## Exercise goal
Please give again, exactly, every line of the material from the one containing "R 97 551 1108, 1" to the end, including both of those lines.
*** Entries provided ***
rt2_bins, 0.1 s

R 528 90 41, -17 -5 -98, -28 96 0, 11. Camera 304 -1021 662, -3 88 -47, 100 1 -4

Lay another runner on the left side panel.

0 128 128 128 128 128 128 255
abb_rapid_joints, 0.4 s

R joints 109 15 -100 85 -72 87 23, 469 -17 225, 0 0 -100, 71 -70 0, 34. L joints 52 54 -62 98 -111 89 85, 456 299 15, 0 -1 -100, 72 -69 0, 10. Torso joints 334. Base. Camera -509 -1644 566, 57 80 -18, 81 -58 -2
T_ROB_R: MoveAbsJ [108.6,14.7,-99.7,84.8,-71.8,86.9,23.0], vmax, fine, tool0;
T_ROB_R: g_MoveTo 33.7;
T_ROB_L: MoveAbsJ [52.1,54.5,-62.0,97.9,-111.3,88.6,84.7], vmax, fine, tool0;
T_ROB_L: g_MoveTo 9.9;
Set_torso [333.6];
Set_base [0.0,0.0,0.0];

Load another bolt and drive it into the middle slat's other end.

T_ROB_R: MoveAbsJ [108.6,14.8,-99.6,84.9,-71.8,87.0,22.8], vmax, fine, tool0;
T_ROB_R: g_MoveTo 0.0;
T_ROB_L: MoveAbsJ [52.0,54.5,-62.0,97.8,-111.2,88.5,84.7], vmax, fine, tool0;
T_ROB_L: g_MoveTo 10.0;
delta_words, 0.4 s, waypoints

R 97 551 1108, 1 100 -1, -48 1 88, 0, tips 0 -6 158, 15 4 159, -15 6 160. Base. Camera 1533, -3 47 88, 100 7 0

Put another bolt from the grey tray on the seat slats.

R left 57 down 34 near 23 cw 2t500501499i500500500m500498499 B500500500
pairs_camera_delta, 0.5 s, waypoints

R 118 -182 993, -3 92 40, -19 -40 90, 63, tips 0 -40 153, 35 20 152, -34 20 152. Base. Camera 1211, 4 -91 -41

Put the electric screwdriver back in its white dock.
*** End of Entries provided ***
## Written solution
R 97 551 1108, 1 100 -1, -48 1 88, 0, tips 0 -6 158, 15 4 159, -15 6 160. Base. Camera 1533, -3 47 88, 100 7 0

Put another bolt from the grey tray on the seat slats.

R left 57 down 34 near 23 cw 2t500501499i500500500m500498499 B500500500
pairs_camera_delta, 0.5 s, waypoints

R 118 -182 993, -3 92 40, -19 -40 90, 63, tips 0 -40 153, 35 20 152, -34 20 152. Base. Camera 1211, 4 -91 -41

Put the electric screwdriver back in its white dock.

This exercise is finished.